0

I have some rows in my SQL table that contain single byte space characters, and some that contain double byte space characters. I need to identify rows with double byte characters to fix them in the user interface.

My first thought is to use charindex and substring to isolate the space from the rest of the text (SUBSTRING(@SomeField, charindex(' ', @SomeField),1)) and then use DataLength to see if it was double byte or single byte, but it appears that's not going to work. It appears it's giving the same value for both single-byte and double-byte spaces.

SELECT  DATALENGTH(' ') --double byte space
, DATALENGTH(' ') --single byte space
, LEN(' ') --double byte space
, LEN(' ') --single byte space
DanB
  • 2,022
  • 1
  • 12
  • 24
  • 2
    Just use LIKE on the column that may have the double space. E.g. SELECT * FROM YourTable WHERE DoubleSpaceColName LIKE '% %'; – John Sheridan Aug 30 '19 at 17:36
  • Unfortunately, that is still finding both single byte and double byte spaces. Both `CASE WHEN FieldWithDB LIKE ('% %') THEN 1 ELSE 0 END` and `CASE WHEN FieldWithDB LIKE ('% %') THEN 1 ELSE 0 end` return a value of 1. – Derick Stephensen Aug 30 '19 at 19:09
  • @DerickStephensen By "double-byte white space" do you mean something other than two ordinary consecutive spaces equivalent to ASCII character 32? – Andrew Morton Aug 30 '19 at 19:24
  • And you can always `cast(col as varbinary(200))` to examine exactly what code points are stored, and share the results here. – David Browne - Microsoft Aug 30 '19 at 19:38
  • @AndrewMorton Correct. I'm trying to search a name field that contains English and Japanese entries. English entries have the first and last name separated by a regular space (ascii 32). Some of the Japanese names are separated by a double byte white space character. Here's an example I found on another forum that might help to clarify: " " <--- this is a single-byte white space. " " <--- this is a double-byte white space. "日本 観光" <--- this is a search phrase which contains a single-byte white space. "日本 観光" <--- this is a search phrase which contains a double-byte white space. – Derick Stephensen Aug 30 '19 at 19:43
  • @DavidBrowne-Microsoft Forgive me, i'm not real familiar with varbinary and don't really know what i'm looking for. This is the output when I cast an example value as varbinary: 0x9F53307500306E6F – Derick Stephensen Aug 30 '19 at 19:58

1 Answers1

0

That character U+3000 or select cast(0x0030 as nchar(1)) is apparantly called "Ideographic Space".

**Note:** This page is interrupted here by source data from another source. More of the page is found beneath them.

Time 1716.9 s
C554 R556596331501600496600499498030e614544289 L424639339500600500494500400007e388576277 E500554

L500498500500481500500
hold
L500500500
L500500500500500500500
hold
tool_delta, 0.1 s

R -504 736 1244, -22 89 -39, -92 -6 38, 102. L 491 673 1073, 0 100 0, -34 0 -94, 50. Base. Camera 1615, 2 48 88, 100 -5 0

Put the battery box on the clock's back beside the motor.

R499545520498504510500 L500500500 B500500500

You simply need to use unicode literals when using it in code. Both like and charindex work fine. But since it's semantically just a space, most collations will not distinguish between U+0020 (a regular space) and U+3000. So you also need to use a binary collation (or have your database or column set to use one). EG

select 1 where N'原田 潮' like N'% %' collate SQL_Latin1_General_CP437_BIN2

select charindex(N' ' collate SQL_Latin1_General_CP437_BIN2, N'原田 潮') 


select 1 where N'原田 潮' like N'% %' collate SQL_Latin1_General_CP437_BIN2

select charindex(N' ' collate SQL_Latin1_General_CP437_BIN2 , N'原田 潮')

outputs

-----------
1


-----------
3


-----------


-----------
0
David Browne - Microsoft
  • 80,331
  • 6
  • 39
  • 67